Semiconductors: Biden demands that recipients of US subsidies share their profits


The Biden administration wants to grant subsidies to companies that manufacture electronic components to boost national production, but with conditions. Indeed, the White House has said it will require companies that win grants under the US Chips Act to share their excess profits with the US state. By doing so, the Biden administration wants to take a piece of the pie if semiconductor makers outperform with their new factories built on US soil.

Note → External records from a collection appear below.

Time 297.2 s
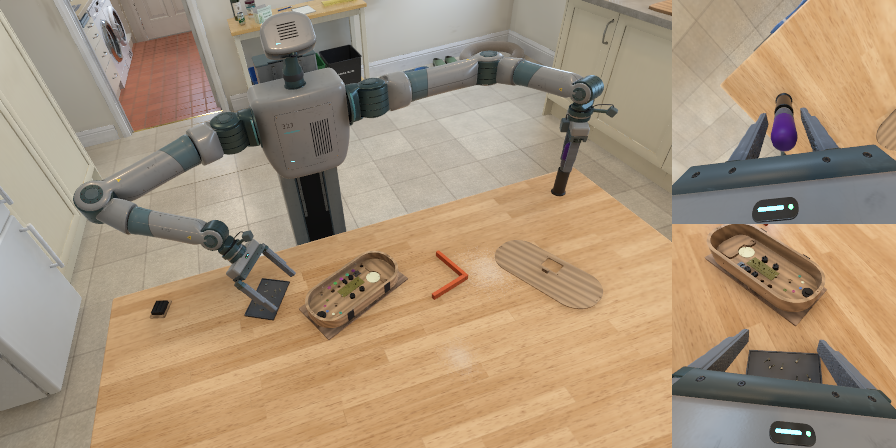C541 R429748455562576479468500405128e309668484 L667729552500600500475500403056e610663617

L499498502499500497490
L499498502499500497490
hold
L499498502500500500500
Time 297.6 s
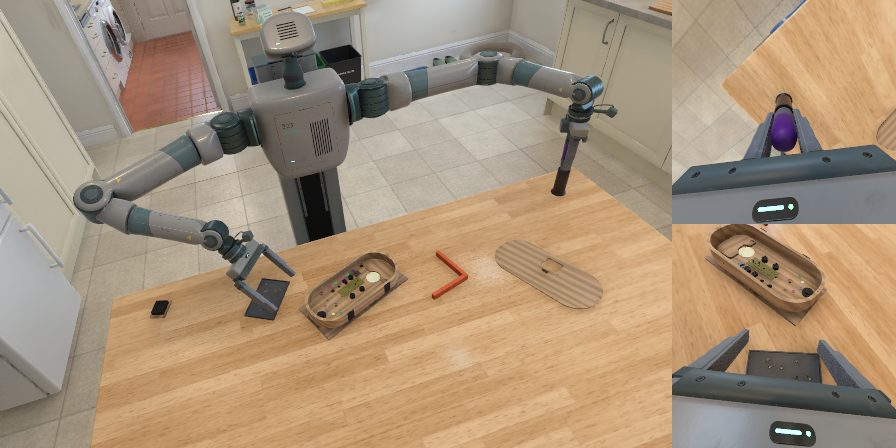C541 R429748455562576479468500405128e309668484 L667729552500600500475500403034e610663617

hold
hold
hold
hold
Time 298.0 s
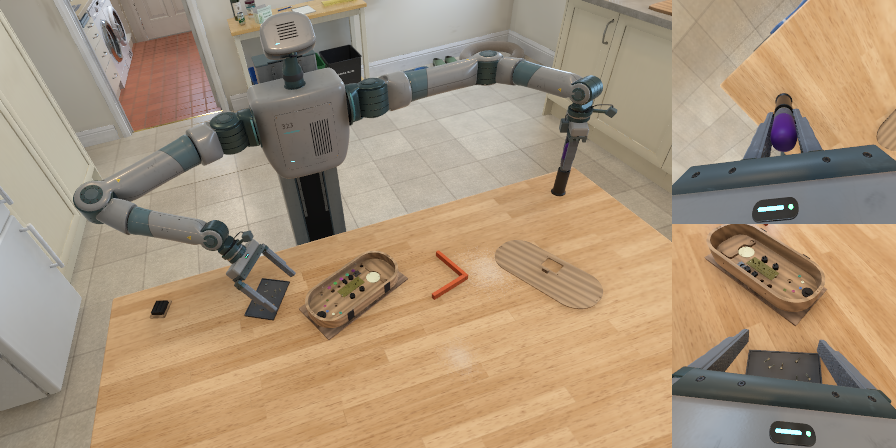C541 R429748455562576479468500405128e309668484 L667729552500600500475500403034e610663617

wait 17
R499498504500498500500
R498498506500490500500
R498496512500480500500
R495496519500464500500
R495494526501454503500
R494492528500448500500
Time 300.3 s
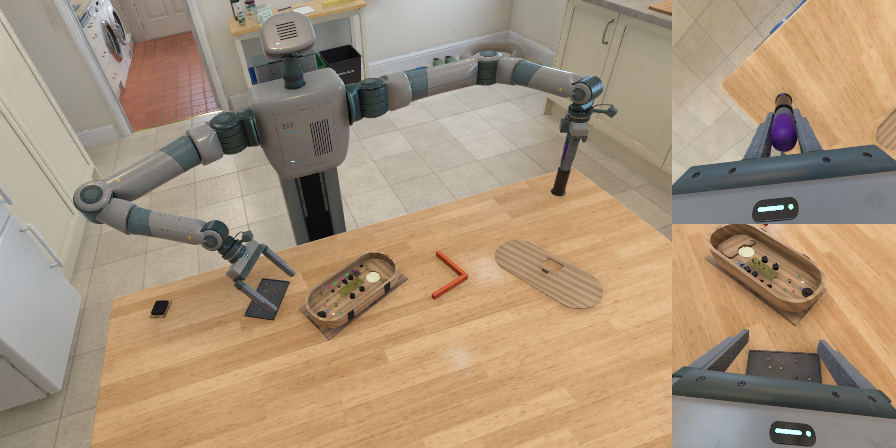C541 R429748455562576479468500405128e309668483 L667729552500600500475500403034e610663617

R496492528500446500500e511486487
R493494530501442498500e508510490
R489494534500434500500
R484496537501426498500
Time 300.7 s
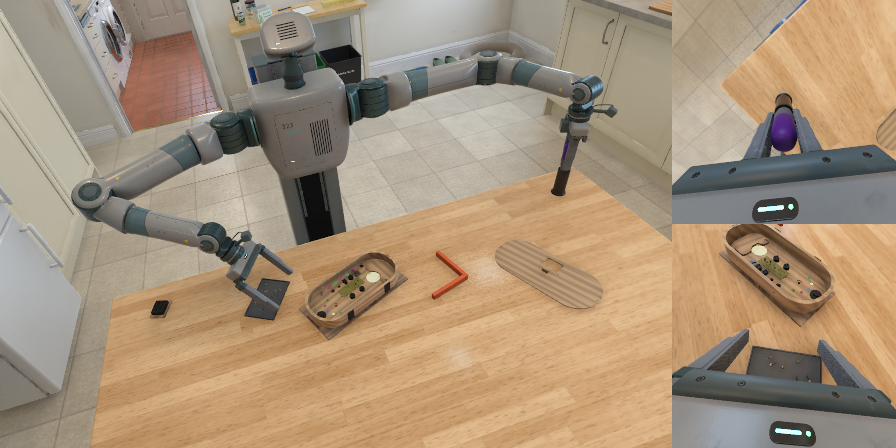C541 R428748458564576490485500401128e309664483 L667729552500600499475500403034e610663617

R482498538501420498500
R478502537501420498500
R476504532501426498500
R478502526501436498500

In detail, companies that receive more than $150 million in direct funding “will be required to share with the U.S. government a portion of any cash flow or return that exceeds the claimant’s projections by an agreed threshold”, the Commerce Department said. Applicants for these substantial grants will be required to submit “a plan for how they will provide affordable and accessible childcare to their workers” to get them. In addition, the ministry expects “Profit sharing is only material where the project significantly exceeds its expected cash flow or returns, and will not exceed 75% of the recipient’s direct funding allocation”.

300 billion dollars of private investments already promised

With its 52 billion dollar plan adopted by the American Congress last summer, the American executive hopes to generate 500 billion dollars of private investments in electronic chips by 2030. For now, nearly 300 billion investment dollars have already been promised, according to the Biden administration, including 123.5 billion by Intel, 40 billion by TSMC and 17 billion by Samsung. These investments should make it possible to boost the production of semiconductors in the United States, which now represents only 12% of world production, against 37% in 1990.

To ensure that US government grants are dedicated exclusively to expanding US chip manufacturing capacity, the Chips and Science Act prohibits recipient companies from using the funding obtained to pay dividends to shareholders or make share buybacks. To avoid abuses, the text obliges companies to provide details of any plan to buy back their own shares over a period of five years. As part of this, Commerce will review the “commitments of a candidate to refrain from share buybacks”.

If the American Chips Act imposes many conditions on the manufacturers of electronic chips which eye on subsidies, the democratic senator Jack Reed estimates that the actors of the sector will find their account there. In his view, it is not a “free gift for multi-billion dollar tech companies” And “there is no downside to companies participating as they only have to share a portion of future profits if they do extremely well”. It now remains to be seen whether Intel and others are of the same opinion.